Tooele Transcript Bulletin – News in Tooele, Utah

September 11, 2018
So many of us suffer from this form of vision loss

“What’s that?” 

The words were an excited explosion coming from the mouth of two-year-old Landon Johnson, who was on an evening walk.

The donkey down the street was braying loudly, as he often does. It’s a sound I’m used to. I know it’s there. I just don’t pay attention to it. Apparently, there are many things I don’t really pay attention to any more.

“The sky!”

“Sheep. Baa!”

“A bird!”

“A Dog!”

“Cows!”

“Rocks!”

Our walk was very exciting, and very slow, because, Landon sees everything with joy, anticipation and excitement. I had gone out to boost my heart rate by walking fast. As soon as we left the house I could see that exercise, with a heightened heart rate, wasn’t going to be a result of our walk. Yet, my heart rate was accelerated just by having Landon point out all the things I have become blind to.

As we progressed up the road I began to ask myself, “How can I rediscover joy from everything around me?” Is there something to be done to remove this kind of cataract?

Just two or three days earlier, walking up this very road, I talked with a friend about how her sight had been failing. Two weeks earlier her doctor had removed a cataract from one of her eyes. This coming week she is going in to have a cataract removed from her other eye. As a result, her sight will be greatly improved as the clouded, natural lens of her eye is removed and replaced with an interocular, artificial lens by her surgeon. 

Such cataracts often develop slowly and can affect one or both eyes. They are most commonly due to aging.
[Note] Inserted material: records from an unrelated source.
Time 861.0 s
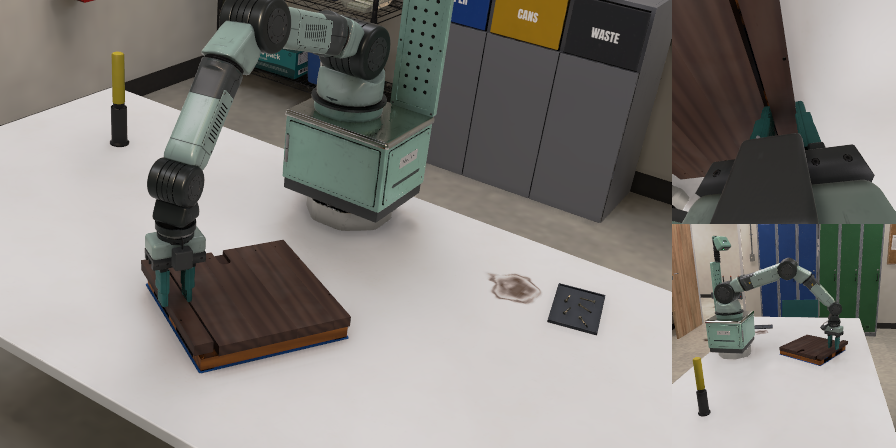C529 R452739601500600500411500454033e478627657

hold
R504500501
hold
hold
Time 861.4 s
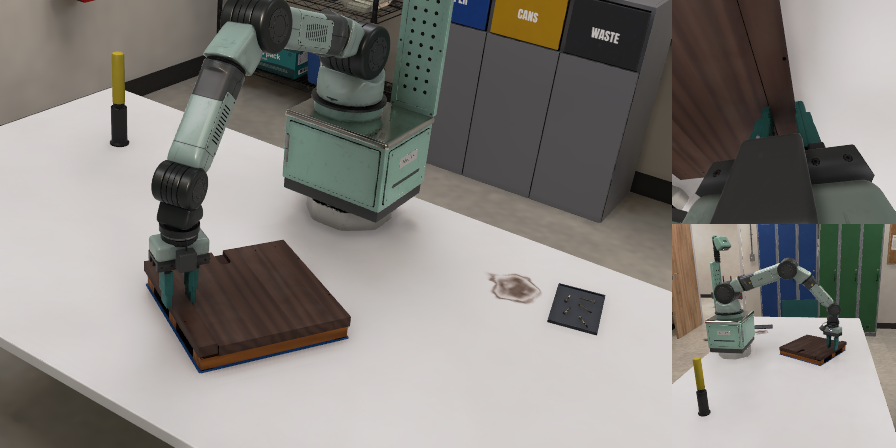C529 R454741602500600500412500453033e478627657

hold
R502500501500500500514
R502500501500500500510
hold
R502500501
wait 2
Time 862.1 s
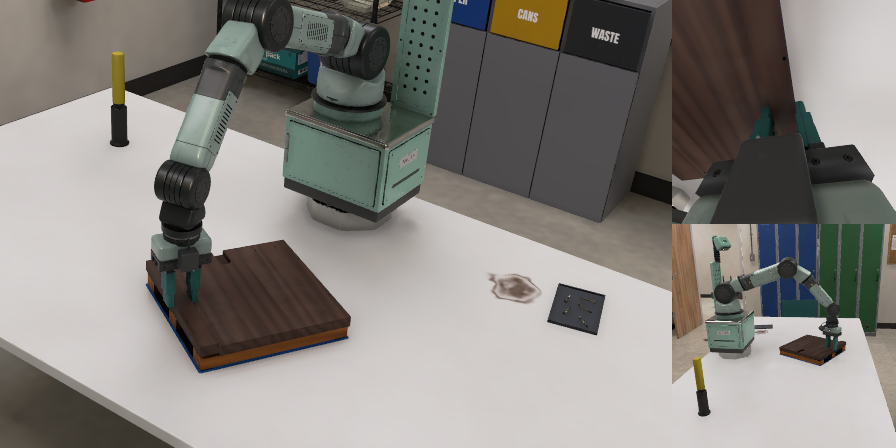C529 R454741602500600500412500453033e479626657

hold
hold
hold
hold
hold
And, while I don’t currently have physical cataracts on my eyes, Landon has shown me that I have developed, through age or other factors, a different type of cloudy lens leading to decreased vision.

My guess is that I’m not alone. There are likely millions of us who suffer from this same form of vision loss. Luckily, surgery will not be needed, but our quality of life can be improved by following simple sensory loss prevention protocols.

Wear sunglasses when going out each day for sensory improvement sessions. Walk, play outdoor games or ride a bicycle. Increase your heart rate, through exercise, and by focusing on exercising your senses. Take note of the natural world’s beauty all around you. Listen to the sounds, see the people and animals, feel wonder at the beauty of it all. 

If all this fails, take a two-year-old, like Landon, with you to act as your guide. Listen as he says, “What’s that?” And then, let the excited explosion coming from him heal your blindness.

Lynn Butterfield lives in Erda and is a managing broker for a real estate company.